In some embodiments, eIF3f is a negative regulator of RAN translation and decreased levels of human eIF3f are associated with decreased accumulation of RAN protein in cells. In some embodiments. RAN translation (e.g., in cells expressing a RAN protein) is sensitive to eIF3f knockdown unlike translation from close cognate or AUG translation. In some embodiments, the translational machinery used for RAN translation is distinct from AUG and near AUG translation machinery in a cell.

In some embodiments, increasing eIF3f levels or activity (e.g., via ectopic expression of eIF3f) can increase RAN translation.

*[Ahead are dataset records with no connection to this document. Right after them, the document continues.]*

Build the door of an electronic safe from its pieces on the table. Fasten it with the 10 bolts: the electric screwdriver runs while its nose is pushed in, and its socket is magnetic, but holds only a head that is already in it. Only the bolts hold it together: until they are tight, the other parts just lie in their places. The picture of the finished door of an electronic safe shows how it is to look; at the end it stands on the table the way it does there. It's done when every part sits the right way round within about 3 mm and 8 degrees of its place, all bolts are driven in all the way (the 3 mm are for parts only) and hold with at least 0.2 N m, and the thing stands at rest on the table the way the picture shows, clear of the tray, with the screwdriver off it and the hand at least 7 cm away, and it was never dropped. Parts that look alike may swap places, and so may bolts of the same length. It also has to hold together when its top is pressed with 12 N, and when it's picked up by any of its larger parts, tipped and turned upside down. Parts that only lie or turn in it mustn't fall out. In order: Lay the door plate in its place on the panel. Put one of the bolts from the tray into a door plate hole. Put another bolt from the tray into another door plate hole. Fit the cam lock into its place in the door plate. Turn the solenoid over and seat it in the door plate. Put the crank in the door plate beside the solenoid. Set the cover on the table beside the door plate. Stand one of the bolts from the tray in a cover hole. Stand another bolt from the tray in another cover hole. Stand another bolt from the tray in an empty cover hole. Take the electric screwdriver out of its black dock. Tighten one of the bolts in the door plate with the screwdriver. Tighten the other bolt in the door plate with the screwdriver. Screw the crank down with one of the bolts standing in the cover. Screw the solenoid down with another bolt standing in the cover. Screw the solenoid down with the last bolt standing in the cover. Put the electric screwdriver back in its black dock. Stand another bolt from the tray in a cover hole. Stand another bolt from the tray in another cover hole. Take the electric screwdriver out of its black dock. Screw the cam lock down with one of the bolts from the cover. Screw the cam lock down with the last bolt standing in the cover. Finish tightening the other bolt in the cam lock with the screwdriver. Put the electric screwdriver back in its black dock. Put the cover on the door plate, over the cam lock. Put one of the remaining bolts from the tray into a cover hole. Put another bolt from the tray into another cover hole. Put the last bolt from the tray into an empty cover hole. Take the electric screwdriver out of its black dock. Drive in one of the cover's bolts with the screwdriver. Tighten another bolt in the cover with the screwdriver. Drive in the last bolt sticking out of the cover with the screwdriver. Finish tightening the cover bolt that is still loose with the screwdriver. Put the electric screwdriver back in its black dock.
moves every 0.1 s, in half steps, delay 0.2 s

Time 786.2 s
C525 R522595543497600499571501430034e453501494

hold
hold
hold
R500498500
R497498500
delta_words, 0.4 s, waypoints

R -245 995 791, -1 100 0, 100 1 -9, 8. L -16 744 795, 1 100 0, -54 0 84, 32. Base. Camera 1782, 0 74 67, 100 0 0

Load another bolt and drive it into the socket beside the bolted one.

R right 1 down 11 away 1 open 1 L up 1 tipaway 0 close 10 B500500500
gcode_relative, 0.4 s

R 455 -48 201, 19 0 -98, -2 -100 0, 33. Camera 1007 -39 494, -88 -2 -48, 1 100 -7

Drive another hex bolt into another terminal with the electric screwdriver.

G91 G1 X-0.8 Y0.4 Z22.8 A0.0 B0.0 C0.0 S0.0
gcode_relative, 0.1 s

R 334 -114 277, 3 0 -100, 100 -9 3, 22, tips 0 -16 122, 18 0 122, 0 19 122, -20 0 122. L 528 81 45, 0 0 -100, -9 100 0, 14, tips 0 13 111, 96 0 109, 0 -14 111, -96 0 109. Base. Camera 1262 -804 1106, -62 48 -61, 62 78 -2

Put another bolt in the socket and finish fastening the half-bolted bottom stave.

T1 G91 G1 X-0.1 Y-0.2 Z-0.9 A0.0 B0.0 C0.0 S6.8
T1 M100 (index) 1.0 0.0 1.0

In some embodiments, this can be useful to increase RAN translation efficiency or induce RAN translation in cells (e.g., to create cellular or animal models of RAN translation). In some embodiments, eIF3f can be added to an in vitro cell-free translation system to support or promote RAN translation.

In some embodiments, one or more modulators (e.g., one or more activators, or one or more inhibitors) of one or more subunits of eIF3 are administered to a subject to treat a disease associated with an expansion of a nucleic acid repeat (e.g., associated with a repeat-associated non-ATG translation). For example, in some embodiments, a subject is administered 2, 3, 4, 5, 6, 7, 8, 9, or 10 modulators of one or more subunits of eIF3.

In certain microsatellite expansion disorders such as C9-ALS/FTD, RAN proteins from the GGGGCC repeat expansion are shown to accumulate in gray matter regions. Two of the three antisense reading frames carry an in-frame AUG start codon. According to aspects of the disclosure, the in-frame AUG and near AUG codon can account for the broader RAN protein accumulation in this disease (e.g., C9-ALS/FTD) beyond white matter regions. In some embodiments, RAN translation occurs in the presence of an upstream AUG initiation codon, and modulation of eIF3f/F affects protein accumulation in those reading frames (e.g. PR and GP made from antisense GGCCCC expansion transcripts in C9orf72 ALS/FTD).